I am going through the book "Functional Programming in Scala" and have run across an example that I don't fully understand.
In the chapter on strictness/laziness the authors describe the construction of Streams and have code like this:
sealed trait Stream[+A]
case object Empty extends Stream[Nothing]
case class Cons[+A](h: () => A, t: () => Stream[A]) extends Stream[A]
object Stream {
def cons[A](hd: => A, tl: => Stream[A]) : Stream[A] = {
lazy val head = hd
lazy val tail = tl
Cons(() => head, () => tail)
}
...
}
The question I have is in the smart constructor (cons) where it calls the constructor for the Cons case class. The specific syntax being used to pass the head and tail vals doesn't make sense to me. Why not just call the constructor like this:
Cons(head, tail)
As I understand the syntax used it is forcing the creation of two Function0 objects that simply return the head and tail vals. How is that different from just passing head and tail (without the () => prefix) since the Cons case class is already defined to take these parameters by-name anyway? Isn't this redundant? Or have I missed something?
The difference is in => A not being equal to () => A.
The former is pass by name, and the latter is a function that takes no parameters and returns an A.

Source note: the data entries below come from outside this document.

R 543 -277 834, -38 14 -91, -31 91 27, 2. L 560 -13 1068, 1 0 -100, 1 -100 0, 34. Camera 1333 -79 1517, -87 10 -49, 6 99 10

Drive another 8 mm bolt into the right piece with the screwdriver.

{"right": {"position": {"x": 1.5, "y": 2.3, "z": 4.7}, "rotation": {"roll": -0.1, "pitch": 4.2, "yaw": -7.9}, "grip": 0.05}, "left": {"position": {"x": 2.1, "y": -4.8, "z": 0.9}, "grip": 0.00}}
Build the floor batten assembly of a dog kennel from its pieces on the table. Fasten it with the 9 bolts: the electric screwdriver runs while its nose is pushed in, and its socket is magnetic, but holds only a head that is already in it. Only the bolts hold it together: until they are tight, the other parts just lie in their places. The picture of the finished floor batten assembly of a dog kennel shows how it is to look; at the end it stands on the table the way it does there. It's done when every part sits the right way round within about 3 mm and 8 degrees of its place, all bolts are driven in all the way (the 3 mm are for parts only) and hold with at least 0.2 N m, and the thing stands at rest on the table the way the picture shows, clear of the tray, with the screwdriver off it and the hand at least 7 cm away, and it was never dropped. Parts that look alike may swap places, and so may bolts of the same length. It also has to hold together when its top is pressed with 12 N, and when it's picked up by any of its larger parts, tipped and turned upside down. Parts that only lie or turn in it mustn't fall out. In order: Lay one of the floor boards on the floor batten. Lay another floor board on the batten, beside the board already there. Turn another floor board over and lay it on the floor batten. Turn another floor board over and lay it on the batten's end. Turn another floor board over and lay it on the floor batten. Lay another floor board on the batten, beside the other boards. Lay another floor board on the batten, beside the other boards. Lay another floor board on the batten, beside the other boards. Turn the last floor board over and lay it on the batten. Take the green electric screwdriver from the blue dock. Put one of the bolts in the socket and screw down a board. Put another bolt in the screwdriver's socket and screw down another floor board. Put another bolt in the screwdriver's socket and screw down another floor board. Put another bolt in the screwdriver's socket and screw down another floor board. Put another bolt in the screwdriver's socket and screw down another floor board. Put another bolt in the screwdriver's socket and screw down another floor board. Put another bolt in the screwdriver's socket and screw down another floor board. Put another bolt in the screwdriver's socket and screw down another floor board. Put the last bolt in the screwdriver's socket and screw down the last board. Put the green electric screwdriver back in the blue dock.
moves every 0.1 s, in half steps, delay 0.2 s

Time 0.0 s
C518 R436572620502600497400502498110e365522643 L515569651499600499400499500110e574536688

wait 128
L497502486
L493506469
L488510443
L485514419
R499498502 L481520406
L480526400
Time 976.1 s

You can test this out in the Scala REPL.
scala> def test(x: => Int): () => Int = x
<console>:9: error: type mismatch;
found : Int
required: () => Int
def test(x: => Int): () => Int = x
^
Simply referencing x in my sample causes the parameter to be invoked. In your sample, it's constructing a method which defers invocation of x.

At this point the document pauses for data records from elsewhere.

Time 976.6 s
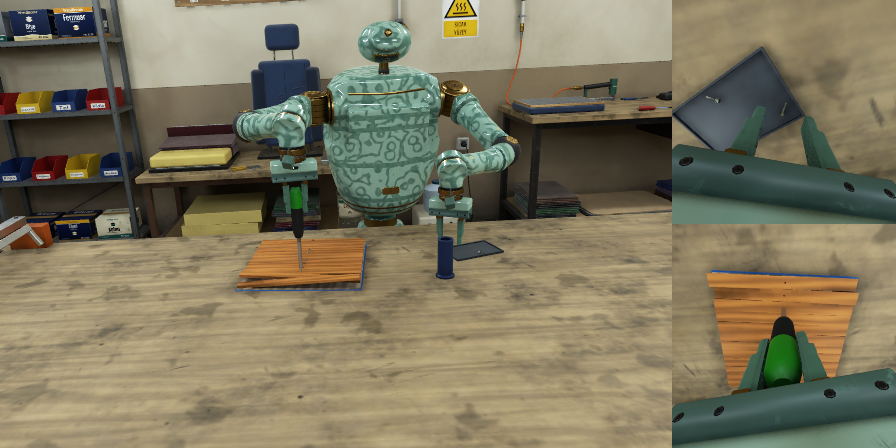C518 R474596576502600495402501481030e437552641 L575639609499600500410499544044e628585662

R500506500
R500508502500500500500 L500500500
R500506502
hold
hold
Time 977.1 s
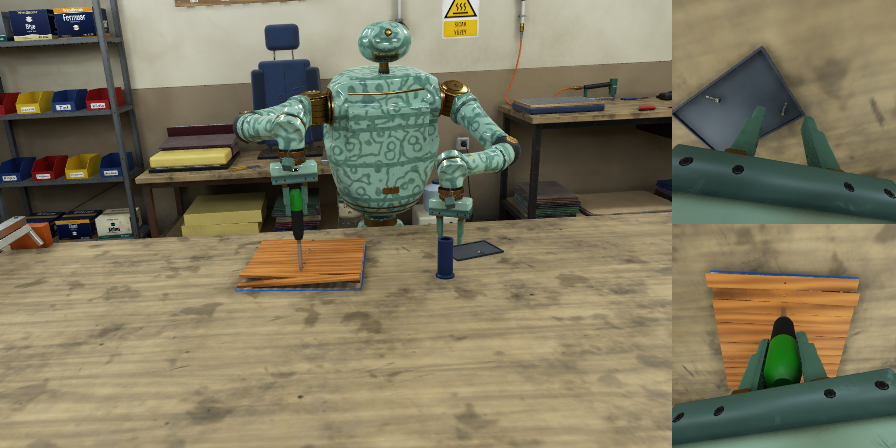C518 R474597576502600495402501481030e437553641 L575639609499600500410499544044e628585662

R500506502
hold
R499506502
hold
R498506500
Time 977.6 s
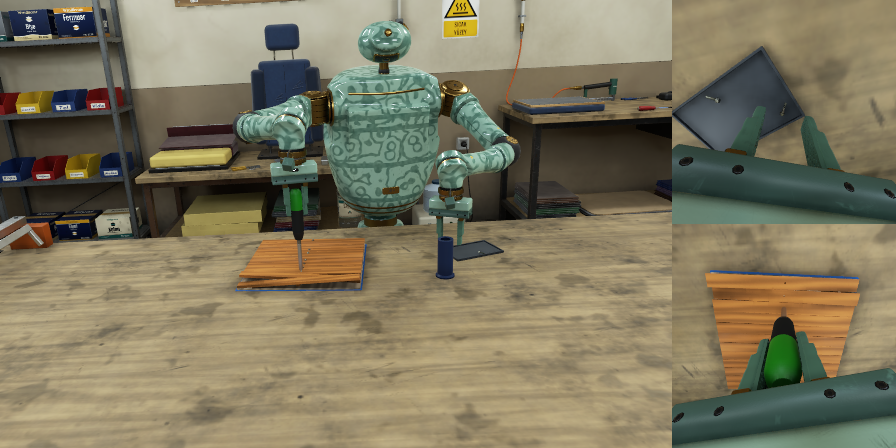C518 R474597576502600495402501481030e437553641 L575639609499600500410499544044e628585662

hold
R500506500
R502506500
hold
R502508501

First, you are assuming that => A and () => A are the same. However, they are not. For example, the => A can only be used in the context of passing parameters by-name - it is impossible to declare a val of type => A. As case class parameters are always vals (unless explicitly declared vars), it is clear why case class Cons[+A](h: => A, t: => Stream[A]) would not work.

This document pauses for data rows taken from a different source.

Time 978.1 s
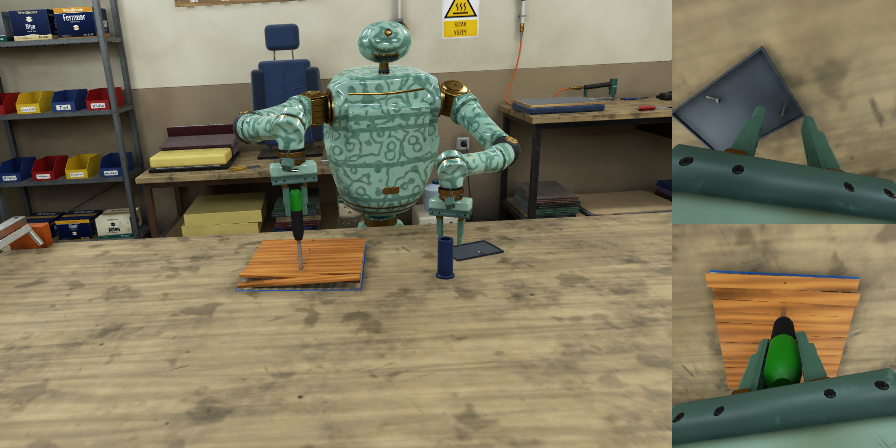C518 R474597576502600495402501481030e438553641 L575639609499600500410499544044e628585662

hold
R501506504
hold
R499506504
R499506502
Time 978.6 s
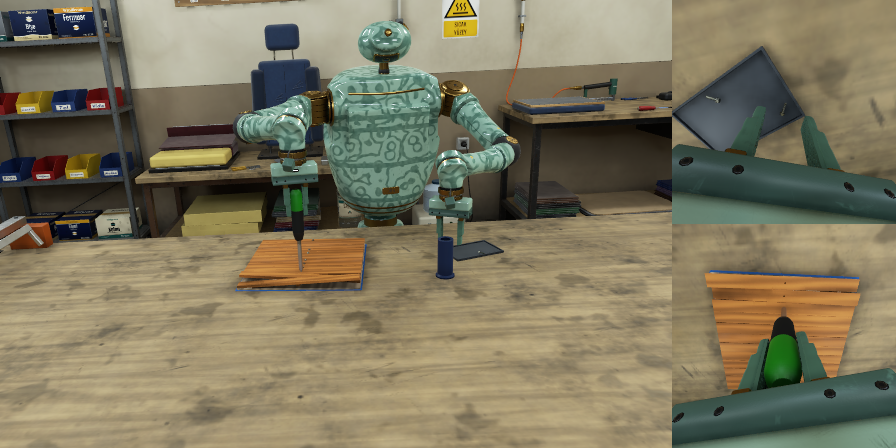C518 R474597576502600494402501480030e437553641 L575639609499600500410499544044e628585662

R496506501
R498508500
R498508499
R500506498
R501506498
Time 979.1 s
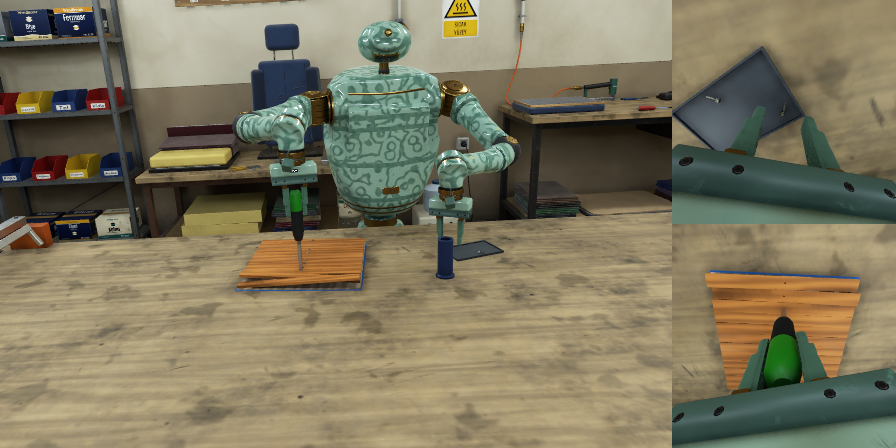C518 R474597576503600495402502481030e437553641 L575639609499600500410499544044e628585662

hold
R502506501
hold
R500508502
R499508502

Second, just wrapping a by-name parameter into a function with an empty parameter list is not the same as what the code above accomplishes: using lazy vals, it is ensured that both hd and tl are evaluated at most once. If the code read
Cons(() => hd, () => tl)
the original hd would be evaluated every time the h method (field) of a Cons object is invoked. Using a lazy val, hd is evaluated only the first time the h method of this Cons object is invoked, and the same value is returned in every subsequent invocation.
Demonstrating the difference in a stripped-down fashion in the REPL:
> def foo = { println("evaluating foo"); "foo" }
> val direct : () => String = () => foo
> direct()
evaluating foo
res6: String = foo
> direct()
evaluating foo
res7: String = foo
> val lzy : () => String = { lazy val v = foo; () => v }
> lzy()
evaluating foo
res8: String = foo
> lzy()
res9: String = foo
Note how the "evaluating foo" output in the second invocation of lzy() is gone, as opposed to the second invocation of direct().
Note that the parameters of the method cons are by-name parameters (hd and tl). That means that if you call cons, the arguments will not be evaluated before you call cons; they will be evaluated later, at the moment you use them inside cons.
Note that the Cons constructor takes two functions of type Unit => A, but not as by-name parameters. So these will be evaluated before you call the constructor.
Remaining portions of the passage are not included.